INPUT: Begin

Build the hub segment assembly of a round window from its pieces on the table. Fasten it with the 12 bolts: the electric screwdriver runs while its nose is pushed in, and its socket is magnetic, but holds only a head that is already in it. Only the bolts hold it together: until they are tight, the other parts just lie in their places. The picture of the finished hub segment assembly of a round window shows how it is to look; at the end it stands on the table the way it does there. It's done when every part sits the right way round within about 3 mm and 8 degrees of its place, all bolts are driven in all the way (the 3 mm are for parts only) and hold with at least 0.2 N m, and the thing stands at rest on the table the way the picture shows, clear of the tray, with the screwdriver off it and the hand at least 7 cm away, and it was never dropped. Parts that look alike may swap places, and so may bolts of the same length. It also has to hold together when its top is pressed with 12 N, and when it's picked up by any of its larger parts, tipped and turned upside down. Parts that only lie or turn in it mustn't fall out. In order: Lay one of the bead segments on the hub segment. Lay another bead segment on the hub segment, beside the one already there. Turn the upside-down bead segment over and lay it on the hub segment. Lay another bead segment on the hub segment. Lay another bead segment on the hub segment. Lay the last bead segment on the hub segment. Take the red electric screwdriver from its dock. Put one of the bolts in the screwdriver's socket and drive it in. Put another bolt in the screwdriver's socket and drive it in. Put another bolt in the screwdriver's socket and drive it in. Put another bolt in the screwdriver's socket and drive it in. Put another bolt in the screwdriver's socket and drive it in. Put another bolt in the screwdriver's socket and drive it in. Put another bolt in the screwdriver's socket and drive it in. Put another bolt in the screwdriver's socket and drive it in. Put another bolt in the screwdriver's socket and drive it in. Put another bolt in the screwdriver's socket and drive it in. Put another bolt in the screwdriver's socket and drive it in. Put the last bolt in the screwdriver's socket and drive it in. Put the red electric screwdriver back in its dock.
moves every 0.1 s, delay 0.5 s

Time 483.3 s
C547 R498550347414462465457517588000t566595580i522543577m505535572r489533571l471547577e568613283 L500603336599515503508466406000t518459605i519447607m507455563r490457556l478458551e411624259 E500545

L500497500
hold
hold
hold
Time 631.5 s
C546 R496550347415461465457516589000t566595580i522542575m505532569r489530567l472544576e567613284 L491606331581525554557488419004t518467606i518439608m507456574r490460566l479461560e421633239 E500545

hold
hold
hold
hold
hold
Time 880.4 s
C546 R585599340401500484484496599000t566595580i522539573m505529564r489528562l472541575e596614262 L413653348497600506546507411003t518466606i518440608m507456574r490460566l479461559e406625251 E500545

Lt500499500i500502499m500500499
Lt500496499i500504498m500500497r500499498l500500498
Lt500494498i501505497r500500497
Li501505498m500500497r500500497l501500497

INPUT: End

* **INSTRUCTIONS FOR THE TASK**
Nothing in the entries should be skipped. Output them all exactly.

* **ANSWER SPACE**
Build the hub segment assembly of a round window from its pieces on the table. Fasten it with the 12 bolts: the electric screwdriver runs while its nose is pushed in, and its socket is magnetic, but holds only a head that is already in it. Only the bolts hold it together: until they are tight, the other parts just lie in their places. The picture of the finished hub segment assembly of a round window shows how it is to look; at the end it stands on the table the way it does there. It's done when every part sits the right way round within about 3 mm and 8 degrees of its place, all bolts are driven in all the way (the 3 mm are for parts only) and hold with at least 0.2 N m, and the thing stands at rest on the table the way the picture shows, clear of the tray, with the screwdriver off it and the hand at least 7 cm away, and it was never dropped. Parts that look alike may swap places, and so may bolts of the same length. It also has to hold together when its top is pressed with 12 N, and when it's picked up by any of its larger parts, tipped and turned upside down. Parts that only lie or turn in it mustn't fall out. In order: Lay one of the bead segments on the hub segment. Lay another bead segment on the hub segment, beside the one already there. Turn the upside-down bead segment over and lay it on the hub segment. Lay another bead segment on the hub segment. Lay another bead segment on the hub segment. Lay the last bead segment on the hub segment. Take the red electric screwdriver from its dock. Put one of the bolts in the screwdriver's socket and drive it in. Put another bolt in the screwdriver's socket and drive it in. Put another bolt in the screwdriver's socket and drive it in. Put another bolt in the screwdriver's socket and drive it in. Put another bolt in the screwdriver's socket and drive it in. Put another bolt in the screwdriver's socket and drive it in. Put another bolt in the screwdriver's socket and drive it in. Put another bolt in the screwdriver's socket and drive it in. Put another bolt in the screwdriver's socket and drive it in. Put another bolt in the screwdriver's socket and drive it in. Put another bolt in the screwdriver's socket and drive it in. Put the last bolt in the screwdriver's socket and drive it in. Put the red electric screwdriver back in its dock.
moves every 0.1 s, delay 0.5 s

Time 483.3 s
C547 R498550347414462465457517588000t566595580i522543577m505535572r489533571l471547577e568613283 L500603336599515503508466406000t518459605i519447607m507455563r490457556l478458551e411624259 E500545

L500497500
hold
hold
hold
Time 631.5 s
C546 R496550347415461465457516589000t566595580i522542575m505532569r489530567l472544576e567613284 L491606331581525554557488419004t518467606i518439608m507456574r490460566l479461560e421633239 E500545

hold
hold
hold
hold
hold
Time 880.4 s
C546 R585599340401500484484496599000t566595580i522539573m505529564r489528562l472541575e596614262 L413653348497600506546507411003t518466606i518440608m507456574r490460566l479461559e406625251 E500545

Lt500499500i500502499m500500499
Lt500496499i500504498m500500497r500499498l500500498
Lt500494498i501505497r500500497
Li501505498m500500497r500500497l501500497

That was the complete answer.